Download SNPedia pages

Description

A function to download the (wiki) text content of a list of SNPedia pages.

Usage

getPages(titles, verbose = FALSE, limit = 50,
  wikiParseFunction = identity, baseURL, format, query, ...)

Arguments

titles

Titles of the pages to be downloaded.

verbose

If TRUE some messages are provided.

limit

The maximum number of items to be queried at a time.

wikiParseFunction

Function to be used to parse the wiki code at downloading time. Default is identity so the raw wiki text is provided.

baseURL

SNPedia boots URL.

format

Downloading format.

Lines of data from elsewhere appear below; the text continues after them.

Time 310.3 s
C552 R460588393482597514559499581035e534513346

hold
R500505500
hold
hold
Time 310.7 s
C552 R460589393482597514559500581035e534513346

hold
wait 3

Currently just JSON is available.

query

The query to be iterated.

...

any parameter to be pasted to the wikiParseFunction.

Details

JSON format is parsed to extract the wiki text returned by the function.

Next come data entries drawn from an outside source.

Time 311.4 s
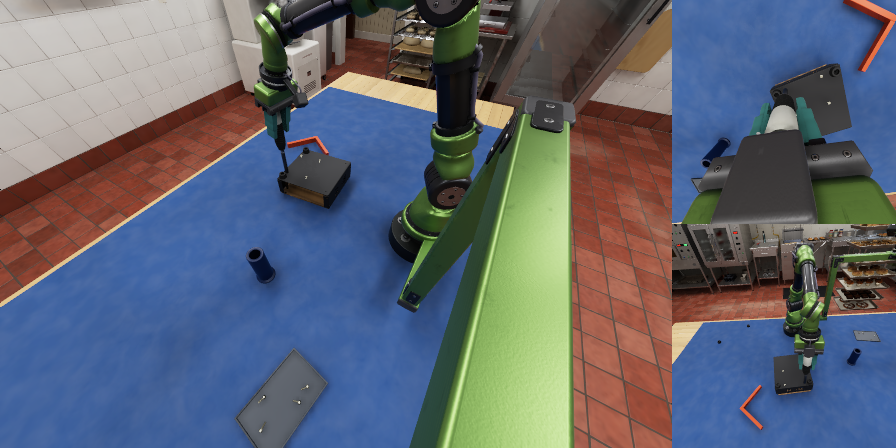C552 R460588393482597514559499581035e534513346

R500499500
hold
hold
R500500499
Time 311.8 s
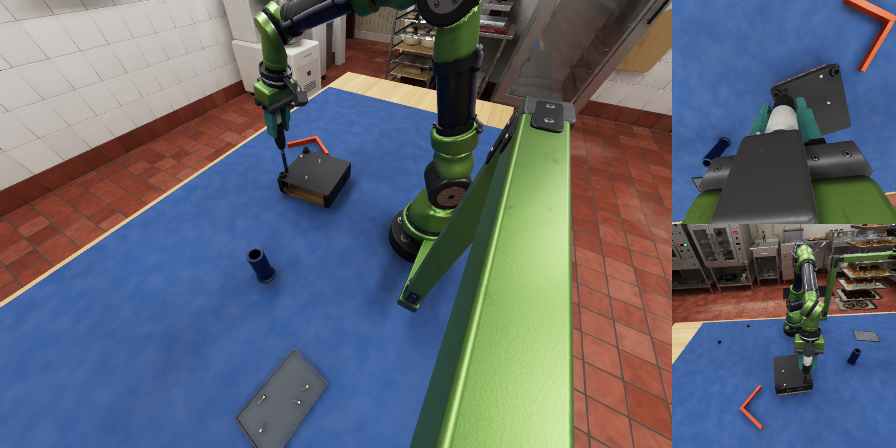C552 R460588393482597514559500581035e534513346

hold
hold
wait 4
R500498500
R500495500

If the wikiParseFunction parameter is provided, parsing of the pages is done internally once each batch of pages is downloaded.

Pages do not need to be of the same class... but users may be aware of the type of pages they are queering, moreover when using their own wikiParseFunction.

Parameters baseURL, format and query are not intended for end users.

Value

A list containing the wiki content of the required pages or the formatted objects returned by the wikiParseFunction applied to each page.

See Also

extractTags, getCategoryElements

Examples

res <- getPages(titles = "Rs1234")
res

res <- getPages(titles = c("Rs1234", "Rs1234(A;A)", "Rs1234(A;C)"))
res

myfun <- function(x) substring(x, 1, 5)
lapply(res, myfun)

res <- getPages(titles = c("Rs1234", "Rs1234(A;A)", "Rs1234(A;C)"),
wikiParseFunction = myfun)
res